La imagen proyectada en la superficie de la mesa era de una nitidez lasciva mostrando en relieve los cuerpos enredados en su propio ritual de apareamiento.
Se había parado el reloj de pared y lo único que proporcionaba más realismo a la escena eran los reflejos dorados sobre la piel del fuego que amainaba al otro lado de la chimenea. El contorno del torso masculino dibujaba sombras en el resto de la habitación mientras la mujer yacía en su propia contorsión de gemidos y espasmos musculares. Los dedos del hombre entraban y salían de mi cabeza mientras ella seguía con los suyos puestos en mi, como queriendo contagiarme de todo aquel placer que la desbordaba. Podía sentirles desde dentro, acompañarles desde mi propio reflejo en sus ojos de amantes insatisfechos que buscaban alargar el placer a embestidas, a lamentos entrecortados por el gozo y el esfuerzo.
Me miraba el hombre a través de ella y yo decidía sus movimientos obteniendo más placer que los amantes que configuraban la escena de mi propia locura.

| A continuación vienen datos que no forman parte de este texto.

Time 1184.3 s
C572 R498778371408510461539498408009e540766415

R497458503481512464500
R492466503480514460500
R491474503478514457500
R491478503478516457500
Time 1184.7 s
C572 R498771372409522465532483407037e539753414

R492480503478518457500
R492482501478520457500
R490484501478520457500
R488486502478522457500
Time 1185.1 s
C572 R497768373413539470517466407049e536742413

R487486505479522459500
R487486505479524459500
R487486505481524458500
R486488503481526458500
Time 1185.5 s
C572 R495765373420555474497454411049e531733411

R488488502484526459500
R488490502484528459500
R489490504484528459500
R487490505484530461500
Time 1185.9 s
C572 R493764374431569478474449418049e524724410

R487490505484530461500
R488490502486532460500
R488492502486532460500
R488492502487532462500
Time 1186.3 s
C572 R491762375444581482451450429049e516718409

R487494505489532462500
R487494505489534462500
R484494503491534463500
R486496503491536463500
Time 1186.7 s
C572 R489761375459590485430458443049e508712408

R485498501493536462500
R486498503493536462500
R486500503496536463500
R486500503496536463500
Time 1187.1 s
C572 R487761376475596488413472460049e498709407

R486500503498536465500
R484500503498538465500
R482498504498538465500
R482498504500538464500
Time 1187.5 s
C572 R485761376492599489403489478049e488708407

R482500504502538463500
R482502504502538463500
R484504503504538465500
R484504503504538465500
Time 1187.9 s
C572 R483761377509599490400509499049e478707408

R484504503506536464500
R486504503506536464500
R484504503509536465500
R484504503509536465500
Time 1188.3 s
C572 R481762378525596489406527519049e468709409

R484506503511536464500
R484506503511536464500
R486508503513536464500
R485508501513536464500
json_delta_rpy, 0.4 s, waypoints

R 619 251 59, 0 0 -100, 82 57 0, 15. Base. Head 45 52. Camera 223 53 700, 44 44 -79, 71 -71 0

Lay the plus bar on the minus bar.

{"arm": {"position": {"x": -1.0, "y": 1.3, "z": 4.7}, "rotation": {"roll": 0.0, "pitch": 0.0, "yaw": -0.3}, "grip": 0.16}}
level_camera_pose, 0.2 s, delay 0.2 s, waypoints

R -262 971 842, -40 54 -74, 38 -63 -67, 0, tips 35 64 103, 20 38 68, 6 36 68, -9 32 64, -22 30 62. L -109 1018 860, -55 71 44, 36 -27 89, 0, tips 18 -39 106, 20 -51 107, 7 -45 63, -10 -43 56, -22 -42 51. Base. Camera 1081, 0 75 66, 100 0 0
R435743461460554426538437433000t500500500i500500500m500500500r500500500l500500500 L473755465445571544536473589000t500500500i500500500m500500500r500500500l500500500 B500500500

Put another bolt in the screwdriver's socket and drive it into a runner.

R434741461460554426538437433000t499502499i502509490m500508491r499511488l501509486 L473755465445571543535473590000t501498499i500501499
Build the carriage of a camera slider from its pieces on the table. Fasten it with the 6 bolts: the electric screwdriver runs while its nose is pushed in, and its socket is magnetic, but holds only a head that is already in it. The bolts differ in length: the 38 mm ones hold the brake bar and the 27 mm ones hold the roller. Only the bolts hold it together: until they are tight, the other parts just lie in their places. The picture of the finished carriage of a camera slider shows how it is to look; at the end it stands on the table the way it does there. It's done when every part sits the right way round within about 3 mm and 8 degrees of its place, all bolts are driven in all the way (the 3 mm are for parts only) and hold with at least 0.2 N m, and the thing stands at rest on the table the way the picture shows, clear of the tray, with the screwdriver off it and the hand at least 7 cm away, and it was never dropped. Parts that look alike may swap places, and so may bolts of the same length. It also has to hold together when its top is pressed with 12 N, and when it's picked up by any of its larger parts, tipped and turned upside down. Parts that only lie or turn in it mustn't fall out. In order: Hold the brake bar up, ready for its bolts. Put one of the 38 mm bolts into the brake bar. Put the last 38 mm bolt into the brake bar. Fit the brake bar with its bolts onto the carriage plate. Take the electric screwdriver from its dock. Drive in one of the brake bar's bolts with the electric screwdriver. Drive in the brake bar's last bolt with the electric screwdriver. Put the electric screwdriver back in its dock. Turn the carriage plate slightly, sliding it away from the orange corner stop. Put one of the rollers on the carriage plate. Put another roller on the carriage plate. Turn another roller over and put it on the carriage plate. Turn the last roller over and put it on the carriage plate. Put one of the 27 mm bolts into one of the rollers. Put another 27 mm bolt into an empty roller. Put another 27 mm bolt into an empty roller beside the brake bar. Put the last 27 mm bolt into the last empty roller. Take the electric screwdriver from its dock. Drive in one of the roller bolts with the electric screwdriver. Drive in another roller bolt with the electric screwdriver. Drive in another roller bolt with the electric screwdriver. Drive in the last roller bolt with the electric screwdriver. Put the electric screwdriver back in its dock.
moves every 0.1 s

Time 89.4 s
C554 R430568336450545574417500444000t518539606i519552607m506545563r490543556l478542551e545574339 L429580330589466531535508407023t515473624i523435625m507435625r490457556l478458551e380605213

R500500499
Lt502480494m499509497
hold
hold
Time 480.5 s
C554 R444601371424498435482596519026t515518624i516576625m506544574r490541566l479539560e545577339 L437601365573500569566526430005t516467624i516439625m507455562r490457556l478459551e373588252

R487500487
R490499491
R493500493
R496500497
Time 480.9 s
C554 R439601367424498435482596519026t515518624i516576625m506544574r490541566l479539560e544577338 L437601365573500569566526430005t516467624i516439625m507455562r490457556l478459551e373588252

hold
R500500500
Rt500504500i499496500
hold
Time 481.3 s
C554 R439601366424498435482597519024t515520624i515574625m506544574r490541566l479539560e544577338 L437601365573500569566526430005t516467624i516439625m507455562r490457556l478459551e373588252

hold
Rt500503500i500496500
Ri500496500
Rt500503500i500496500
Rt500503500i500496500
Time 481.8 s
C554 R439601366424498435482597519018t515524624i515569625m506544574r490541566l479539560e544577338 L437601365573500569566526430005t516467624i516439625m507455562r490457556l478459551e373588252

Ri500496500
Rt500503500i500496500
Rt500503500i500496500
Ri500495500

Yo era la humedad que a ella le sobraba y el sexo erecto por el que gemían sus caderas incandescentes. Era yo la figura perfecta que encajaba descaradamente en la escena ilógica con la que podían dominar mi cuerpo ausente, la parte más irracional de aquella locura.
Ella separaba las piernas y yo sentía al hombre, él abría la boca y me enredaba en su lengua rugosa y cálida mientras mis labios quedaban atrapados en su mirada perdida a través de mi, buscándola en mi cuerpo y sintiéndome en su humedad.
Era ella quien echó la cabeza hacia atrás y yo la que sentí en las entrañas la puñalada del hombre, envidiando el placer que ambos derramaban en la superficie de aquella mesa.